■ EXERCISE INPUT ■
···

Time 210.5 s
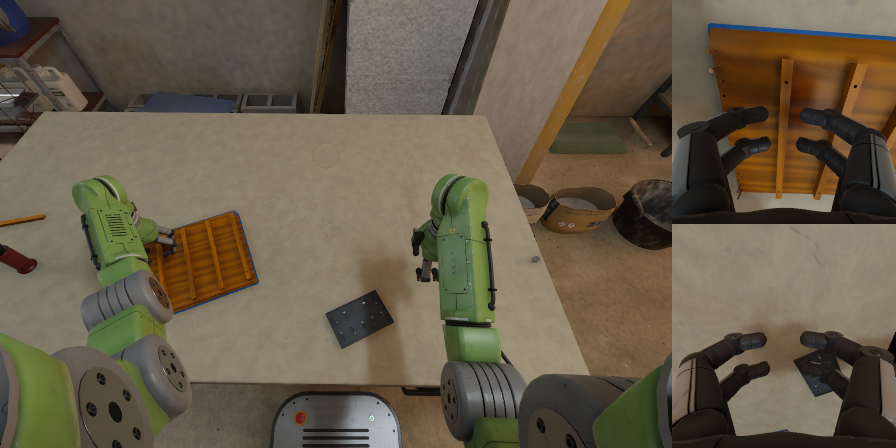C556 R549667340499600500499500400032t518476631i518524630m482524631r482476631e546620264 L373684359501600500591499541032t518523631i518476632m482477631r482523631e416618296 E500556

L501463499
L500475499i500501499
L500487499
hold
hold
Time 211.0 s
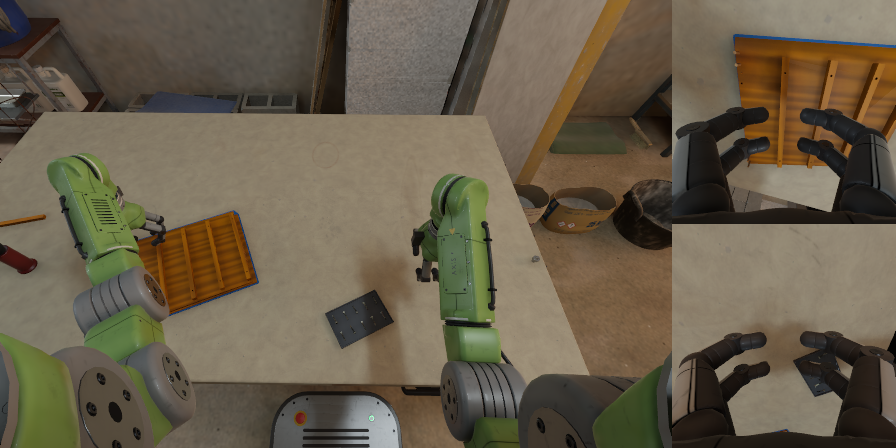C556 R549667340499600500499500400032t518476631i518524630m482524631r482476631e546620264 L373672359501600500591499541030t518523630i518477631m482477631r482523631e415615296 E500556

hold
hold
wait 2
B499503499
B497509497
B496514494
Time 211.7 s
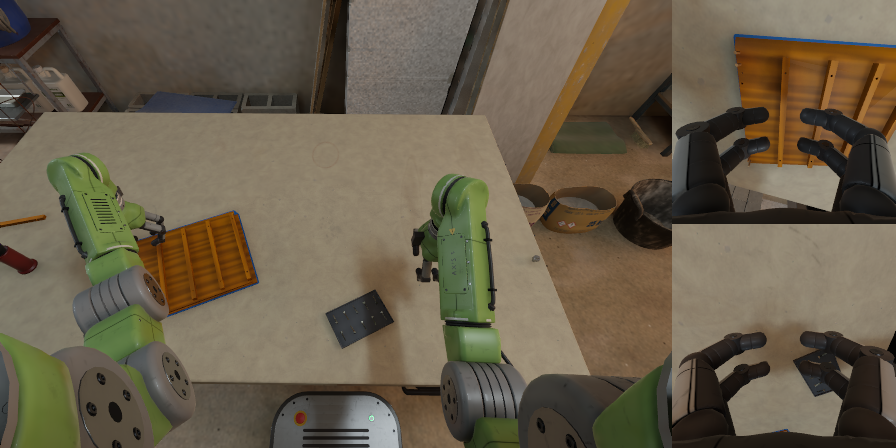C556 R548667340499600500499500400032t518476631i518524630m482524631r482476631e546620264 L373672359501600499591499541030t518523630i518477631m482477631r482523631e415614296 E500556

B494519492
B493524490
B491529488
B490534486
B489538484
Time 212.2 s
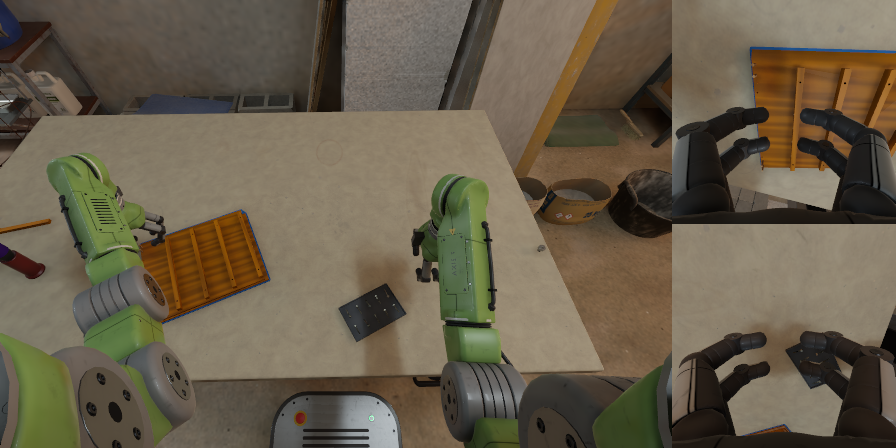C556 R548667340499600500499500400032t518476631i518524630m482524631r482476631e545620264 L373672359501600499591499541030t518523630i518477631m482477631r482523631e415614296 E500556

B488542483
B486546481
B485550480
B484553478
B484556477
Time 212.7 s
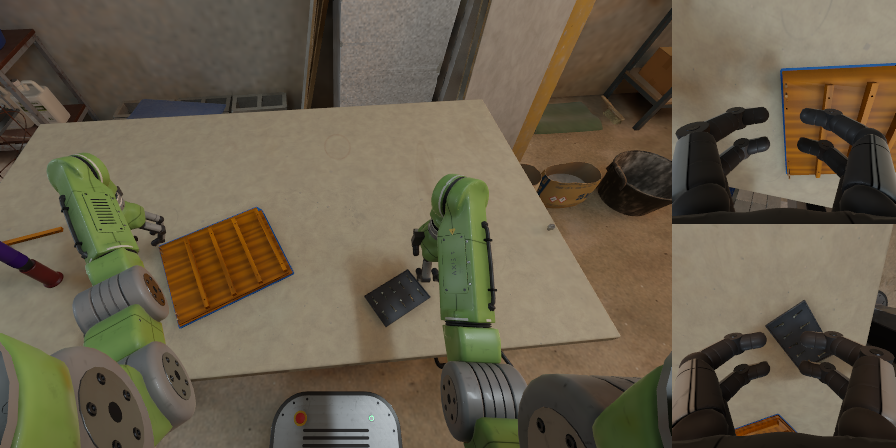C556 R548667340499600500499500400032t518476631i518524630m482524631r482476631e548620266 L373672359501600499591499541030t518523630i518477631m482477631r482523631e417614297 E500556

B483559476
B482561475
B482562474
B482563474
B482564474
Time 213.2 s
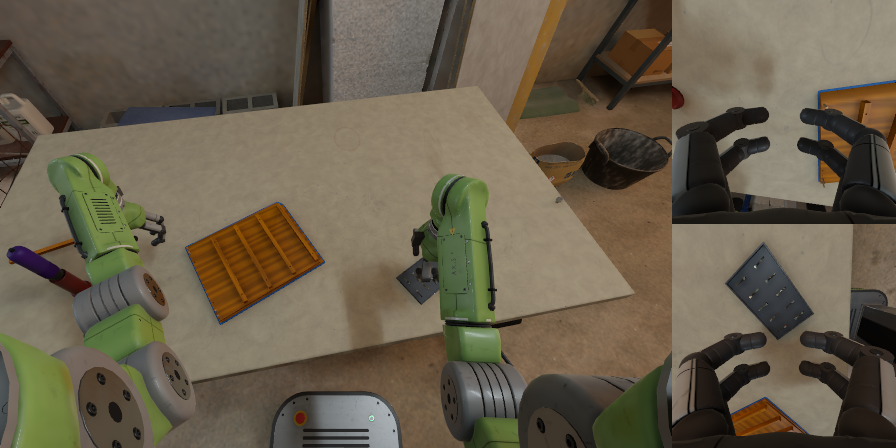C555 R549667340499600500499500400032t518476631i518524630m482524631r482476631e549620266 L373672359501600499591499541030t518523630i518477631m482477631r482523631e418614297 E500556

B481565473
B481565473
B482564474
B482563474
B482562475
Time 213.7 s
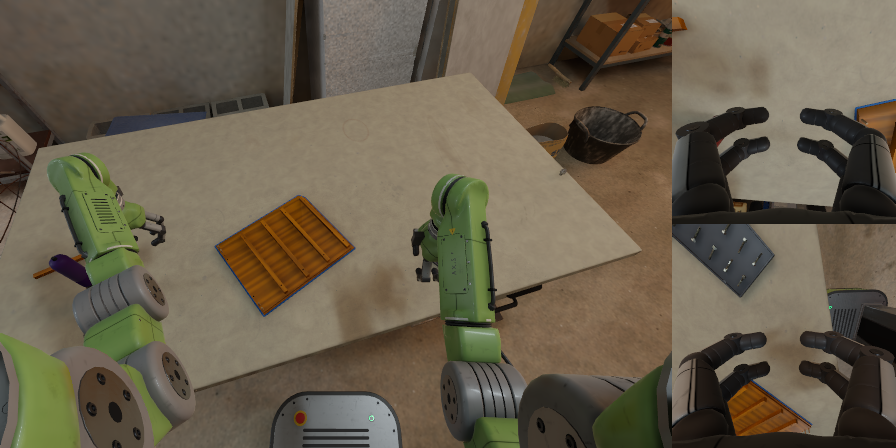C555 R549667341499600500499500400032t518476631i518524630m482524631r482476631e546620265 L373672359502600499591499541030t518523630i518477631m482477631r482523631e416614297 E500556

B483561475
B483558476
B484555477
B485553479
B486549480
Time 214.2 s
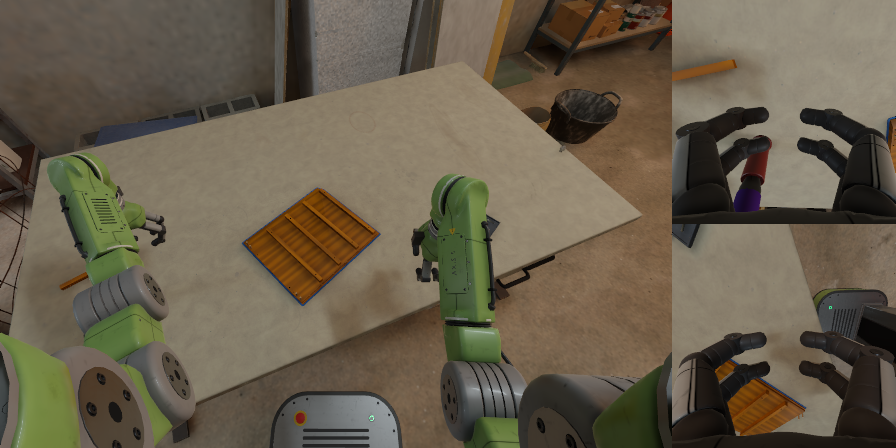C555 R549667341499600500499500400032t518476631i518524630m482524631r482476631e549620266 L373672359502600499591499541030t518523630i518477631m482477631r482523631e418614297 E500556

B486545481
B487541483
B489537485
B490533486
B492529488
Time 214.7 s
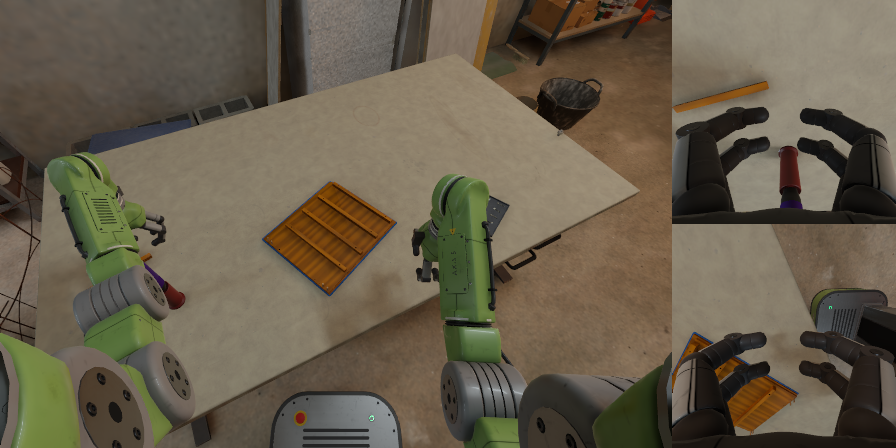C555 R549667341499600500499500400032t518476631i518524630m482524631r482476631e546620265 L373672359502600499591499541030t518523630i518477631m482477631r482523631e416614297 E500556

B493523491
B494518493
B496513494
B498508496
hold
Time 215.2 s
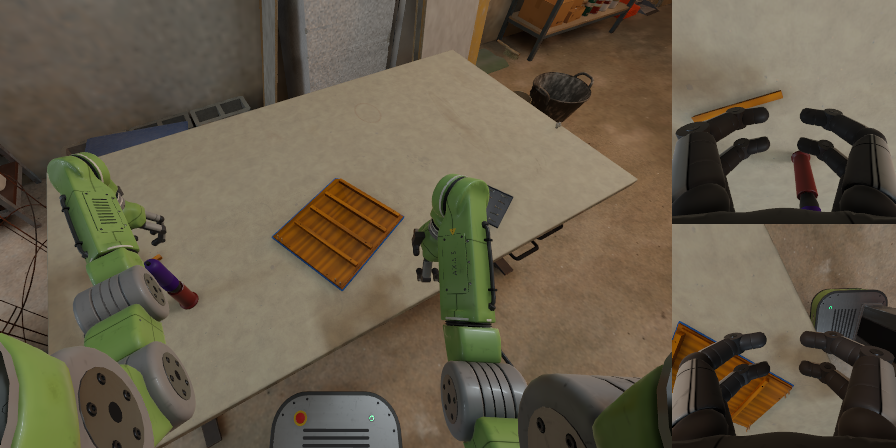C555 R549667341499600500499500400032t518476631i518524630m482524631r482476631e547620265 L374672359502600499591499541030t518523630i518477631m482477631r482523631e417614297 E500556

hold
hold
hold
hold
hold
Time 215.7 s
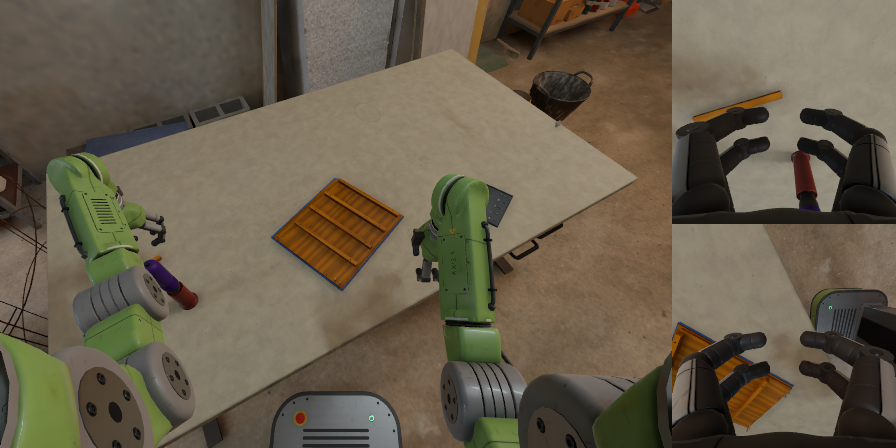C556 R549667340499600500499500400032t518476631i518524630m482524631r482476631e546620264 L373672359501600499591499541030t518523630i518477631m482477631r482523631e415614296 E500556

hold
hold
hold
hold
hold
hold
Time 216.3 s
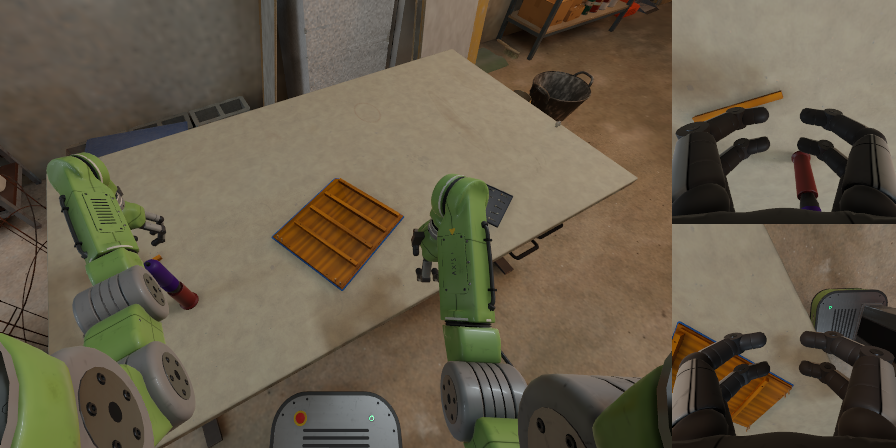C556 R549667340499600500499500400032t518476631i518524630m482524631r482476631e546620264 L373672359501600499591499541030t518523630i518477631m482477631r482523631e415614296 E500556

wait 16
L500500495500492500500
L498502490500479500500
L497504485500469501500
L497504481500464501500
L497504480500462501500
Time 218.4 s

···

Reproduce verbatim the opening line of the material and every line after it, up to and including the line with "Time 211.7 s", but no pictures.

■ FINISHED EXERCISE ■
Time 210.5 s
C556 R549667340499600500499500400032t518476631i518524630m482524631r482476631e546620264 L373684359501600500591499541032t518523631i518476632m482477631r482523631e416618296 E500556

L501463499
L500475499i500501499
L500487499
hold
hold
Time 211.0 s
C556 R549667340499600500499500400032t518476631i518524630m482524631r482476631e546620264 L373672359501600500591499541030t518523630i518477631m482477631r482523631e415615296 E500556

hold
hold
wait 2
B499503499
B497509497
B496514494
Time 211.7 s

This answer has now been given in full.